Kamm and Manning committed a very similar offense: they leaked classified documents. The real question is who classified the documents in the first place, and for what purpose. We are encouraged, from a very early age, to believe that “the people up there” know what they’re doing, and that if something is classified as secret, then there must be a good reason for that.

However, as Kamm and Manning have shown us, all too often the classification of a document – or, in plain English, limiting public access to it – is designed not to protect information the enemy simply must not have, but to cover up unpleasant facts. Sometimes, it’s a screwup on the battlefield (like trying to make Pat Tilman’s death look heroic, even though he was killed by friendly fire); Sometimes it is information which will derail the military’s propaganda war (which may explain why some of the Abu Ghraib photos are still classified); And sometimes, it’s covering a war crime.

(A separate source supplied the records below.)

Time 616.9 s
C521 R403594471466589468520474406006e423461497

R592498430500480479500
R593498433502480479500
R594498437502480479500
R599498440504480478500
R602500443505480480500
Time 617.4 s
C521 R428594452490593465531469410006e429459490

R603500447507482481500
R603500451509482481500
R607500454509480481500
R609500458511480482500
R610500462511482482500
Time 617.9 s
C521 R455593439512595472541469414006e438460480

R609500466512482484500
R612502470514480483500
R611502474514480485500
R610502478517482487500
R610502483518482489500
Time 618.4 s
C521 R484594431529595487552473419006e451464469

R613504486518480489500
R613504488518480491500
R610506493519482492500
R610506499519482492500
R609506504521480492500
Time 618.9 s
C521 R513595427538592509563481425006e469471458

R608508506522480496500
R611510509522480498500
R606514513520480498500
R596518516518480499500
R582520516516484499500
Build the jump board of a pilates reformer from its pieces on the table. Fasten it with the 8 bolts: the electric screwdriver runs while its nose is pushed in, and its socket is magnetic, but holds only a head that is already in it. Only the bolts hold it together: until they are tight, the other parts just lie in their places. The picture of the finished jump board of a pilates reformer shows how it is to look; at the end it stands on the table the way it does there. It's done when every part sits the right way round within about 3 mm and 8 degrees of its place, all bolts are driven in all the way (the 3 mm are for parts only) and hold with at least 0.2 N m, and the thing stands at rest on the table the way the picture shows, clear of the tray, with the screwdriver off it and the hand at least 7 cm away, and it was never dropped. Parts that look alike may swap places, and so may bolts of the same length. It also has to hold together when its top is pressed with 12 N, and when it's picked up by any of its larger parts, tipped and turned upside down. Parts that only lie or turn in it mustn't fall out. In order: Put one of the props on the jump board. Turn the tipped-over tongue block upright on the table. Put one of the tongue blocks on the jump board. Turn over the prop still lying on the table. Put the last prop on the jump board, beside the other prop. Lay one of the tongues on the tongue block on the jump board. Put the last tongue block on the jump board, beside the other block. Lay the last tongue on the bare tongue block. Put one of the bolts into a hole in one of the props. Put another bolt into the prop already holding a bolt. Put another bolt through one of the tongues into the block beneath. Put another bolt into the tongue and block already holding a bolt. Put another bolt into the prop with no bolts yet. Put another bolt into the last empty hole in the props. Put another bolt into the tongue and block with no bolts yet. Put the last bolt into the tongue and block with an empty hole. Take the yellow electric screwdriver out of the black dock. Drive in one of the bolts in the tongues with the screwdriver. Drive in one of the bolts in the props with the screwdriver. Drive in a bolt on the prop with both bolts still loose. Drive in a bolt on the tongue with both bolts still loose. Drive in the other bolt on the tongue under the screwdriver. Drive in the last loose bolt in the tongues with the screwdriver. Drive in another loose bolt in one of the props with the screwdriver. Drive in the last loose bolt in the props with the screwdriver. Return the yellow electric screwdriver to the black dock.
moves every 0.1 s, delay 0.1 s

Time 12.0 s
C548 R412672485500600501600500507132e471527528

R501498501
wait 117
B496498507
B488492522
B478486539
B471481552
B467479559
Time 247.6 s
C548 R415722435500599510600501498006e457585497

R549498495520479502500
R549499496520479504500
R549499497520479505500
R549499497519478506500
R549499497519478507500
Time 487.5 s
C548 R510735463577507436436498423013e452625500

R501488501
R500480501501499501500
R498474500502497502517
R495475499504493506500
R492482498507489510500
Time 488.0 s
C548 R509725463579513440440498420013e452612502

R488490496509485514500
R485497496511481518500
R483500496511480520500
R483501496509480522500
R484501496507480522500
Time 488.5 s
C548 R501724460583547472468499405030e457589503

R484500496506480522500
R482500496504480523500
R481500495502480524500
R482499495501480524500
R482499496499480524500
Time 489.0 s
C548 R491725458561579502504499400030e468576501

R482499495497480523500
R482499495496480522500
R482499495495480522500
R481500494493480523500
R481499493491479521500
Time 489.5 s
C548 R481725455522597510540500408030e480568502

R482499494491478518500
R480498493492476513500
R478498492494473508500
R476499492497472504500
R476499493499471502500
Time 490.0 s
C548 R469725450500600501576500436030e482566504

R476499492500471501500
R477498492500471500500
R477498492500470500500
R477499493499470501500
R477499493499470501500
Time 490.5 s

As David Ben Gurion tried to do after the Kafr Qassam massacre, as the US military tried to cover up Wikileaks’ information, and as the IDF and the GSS tried to do in the Kamm affair.

As Wikileaks published its data – following an attack, seemingly a skillful one, on the organization’s servers – the Pentagon bleated that it is risking human life. Funny: that’s precisely what it said after Wikileaks’ earlier document dump, relating to Afghanistan. It later had to humbly admit it was wrong. The IDF and the GSS tried to convince us that Anat Kamm is the most dangerous threat to the IDF since Hassan Nasrallah. Today, we are told, she is not all that dangerous.

Organizations used to darkness often have much to hide. In Manning’s case, his whistleblowing explodes the COIN theory, made popular (again) by Gen. David Petraeus. COIN, in a nutshell, says that in order to suppress an insurgency foreign forces have to work hand in hand with local forces, and do everything possible to avoid or limit casualties among civilians. However, if your local allies are serial torturers, and the victim populations know this, and also knows you know and keep silent, the whole theory goes to pieces. In Kamm’s case, she exposed the fact that the IDF brass treats the Supreme Court’s orders either as a non-binding recommendation or as an inconvenience you have to bypass.

The motives of whistleblowers are seldom pure; we do not live in a Disney movie. Deep Throat helped expose Watergate because he was jealous of a promotion he did not get. Their opponents often try to use that. Wikileaks, as an organization, is very problematic; its chief, Julian Assange, is charged with everything from running Wikileaks like a private fief to molestation of women (for the latter he is under investigation in Sweden). Anat Kamm, we are told, was interested in promoting her journalist career. All of this is important, and neither Kamm nor Assange are angels – but it is less, much less important than the information they provide. (And if Assange is guilty of the suspicions against him, then he should certainly be imprisoned).

Whenever we are told something is secret, we should ask why is it secret. We should not assume that the classification is reasonable. Power corrupts; and secret power corrupts secretly. If a shadowy organization seems like it’s trying to hide something for its own purposes and not the country’s, that is probably the case. This should be remembered for the next time a Kamm or a Manning are described to us as enemies of the people, traitors, spies; one should wonder who is the real traitor.

As a rule, it isn’t the whistleblower.